Regulator lifts SME banking controls

23-08-2007

Regulator lifts SME banking controls
The Competition Commission has announced its provisional decision to lift temporary price controls imposed on the UK's four largest banks in regard to services provided to small businesses.

Barclays, HSBC, Lloyds TSB and the Royal Bank of Scotland group have been subject to the price controls since 2003, when they were introduced by the watchdog following an investigation it carried out into banking services for small and medium-sized enterprises (SMEs).

Under the controls the four banks were required to offer small firms a business account that offered interest charges of at least 2.5 percentage points below the country's base rate, or alternatively free money transmission services.

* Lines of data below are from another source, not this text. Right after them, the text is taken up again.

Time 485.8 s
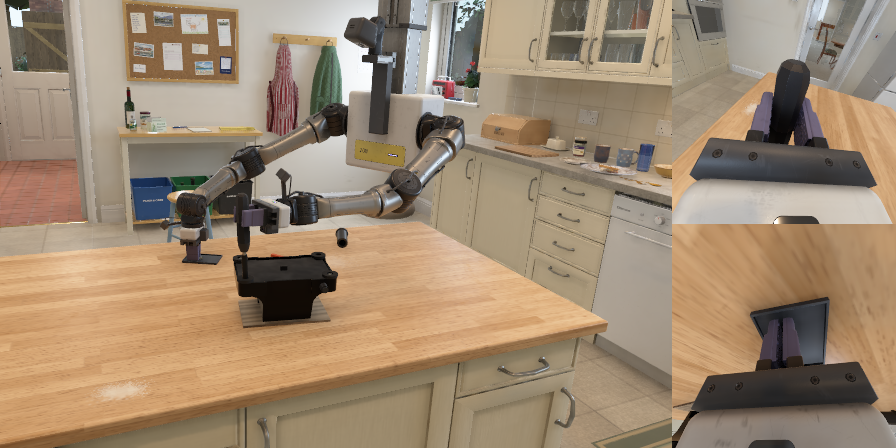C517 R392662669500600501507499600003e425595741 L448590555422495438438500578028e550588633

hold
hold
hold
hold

The Competition Commission had ruled that the controls were temporarily necessary in order to boost competition in the small business banking sector, with a total of nine banks also agreeing to "behavioural undertakings" to improve services in the long-term.

Pledges made by the banking industry were aimed at making prices more transparent and preventing banks from making the supply of small business services conditional on the purchasing of other facilities, such as loans and personal current accounts. They were also designed to make it easier for small business owners to switch banks if they were dissatisfied with the service they received.

But in a statement today the Competition Commission ruled that the temporary price controls, imposed on the country's biggest banks, were "no longer appropriate" given that other financial institutions were now competing for small business custom more strongly.

Commenting on the decision to remove the controls after four years, deputy chairman of the commission, Christopher Clarke, explained: "During this period, other significant banks, such as HBOS, Abbey, and Alliance & Leicester, have competed more strongly for SME customers and improved their market position."

He added: "SMEs have raised their expectations of what banks should provide and are more likely to consider switching if they do not get what they want."

However with the UK's four major banks still accounting for around 85 per cent of the market for small business services, the regulator has ordered that they should still be required to publicize any changes to their charges.

The Office of Fair Trading (OFT) has also been charged with monitoring their behaviour.